By Tom Chalkley | Posted 3/7/2001

I am not the biggest fan of WBAL-TV's (channel 11) Jayne Miller--her stagy hard-boiled-reporter shtick sometimes induces guffaws--but she's an actual journalist, which in local TV news makes her a standout. Miller knows her material, is capable of digging under the surface of events, and can put a story across persuasively and efficiently. In other words, she can do what dozens of people at The Sun do, plus she has a bit of on-camera charisma. Frankly, I rarely catch Miller's act; I usually watch the News at Ten on WBFF (channel 45), which has, by my count, the highest journalism-to-filler ratio among the locals.

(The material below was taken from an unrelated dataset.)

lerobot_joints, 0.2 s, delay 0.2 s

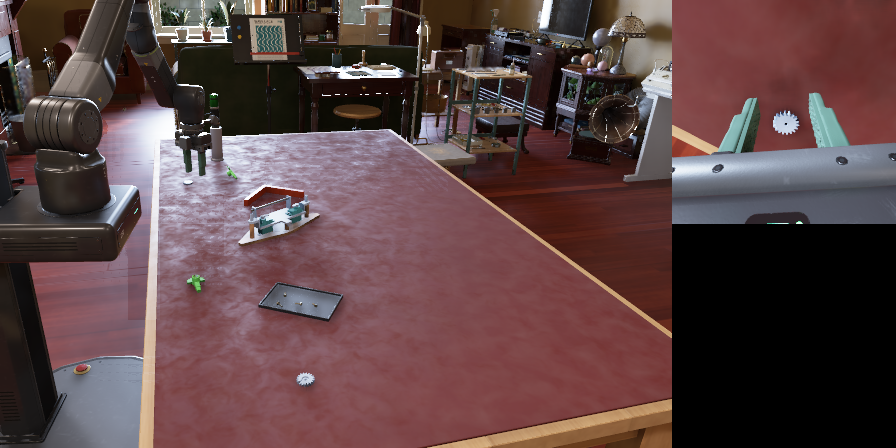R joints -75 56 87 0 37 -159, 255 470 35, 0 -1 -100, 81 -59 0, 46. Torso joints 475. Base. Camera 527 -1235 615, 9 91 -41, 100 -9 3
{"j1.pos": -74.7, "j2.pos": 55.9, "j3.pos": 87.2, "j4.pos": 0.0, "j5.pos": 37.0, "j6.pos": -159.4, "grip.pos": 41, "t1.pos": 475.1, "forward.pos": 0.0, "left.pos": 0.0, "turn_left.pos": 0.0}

So I'm not playing favorites when I say Miller was ill-served by Sun TV reporter David Folkenflik in the paper's Sunday Arts and Society section Feb. 25. Folkenflik gave Miller her props as a nervy, streetwise reporter, then listed the remarkable number of boards of area nonprofit groups upon which she sits--among them the Citizens Planning and Housing Association, the Live Baltimore Marketing Center, Goodwill Industries, and Women Entrepreneurs of Baltimore, positions in which she serves with numerous local business and government types. His thesis: There are "potential conflicts [with her journalistic responsibilities] that arise from her involvement in the causes she has embraced." Folkenflik quoted by name three individuals who found an inherent problem with Miller's extra-professional engagements: a teacher of media ethics; a honcho from the Project for Excellence in Journalism, a journalist-led watchdog group; and a rival broadcaster, WMAR (channel 2) general manager Drew Berry.

I've read and reread Folkenflik's piece, and I fail to see where any actual problem lies. If anybody mentioned in the article has a substantive conflict, it's state Comptroller William Donald Schaefer, who sits with Miller on the board of Goodwill, an organization that competes for state money. I suppose I would be upset if I saw any self-interest in the community efforts to which Miller has attached herself, but it's all white-hat stuff--house the poor, promote the city, stimulate microbusinesses. Far more worrisome to me are the routine, blatant conflicts in which major media outlets indulge for promotional reasons, such as sponsorships of money-making events and partnerships with other self-interested entities. (Did somebody mention the Ravens?) Conflicts of interest are more hazardous to the public good when they arise on the high-stakes corporate level.

Miller's double life as reporter and advocate makes an interesting subject for what could have been a straightforward profile--one that should raise the issue of potential conflicts. But in making ethical innuendo the main thrust of his article, Folkenflik comes off as a guy who went fishing and came back with nothing but a fish story.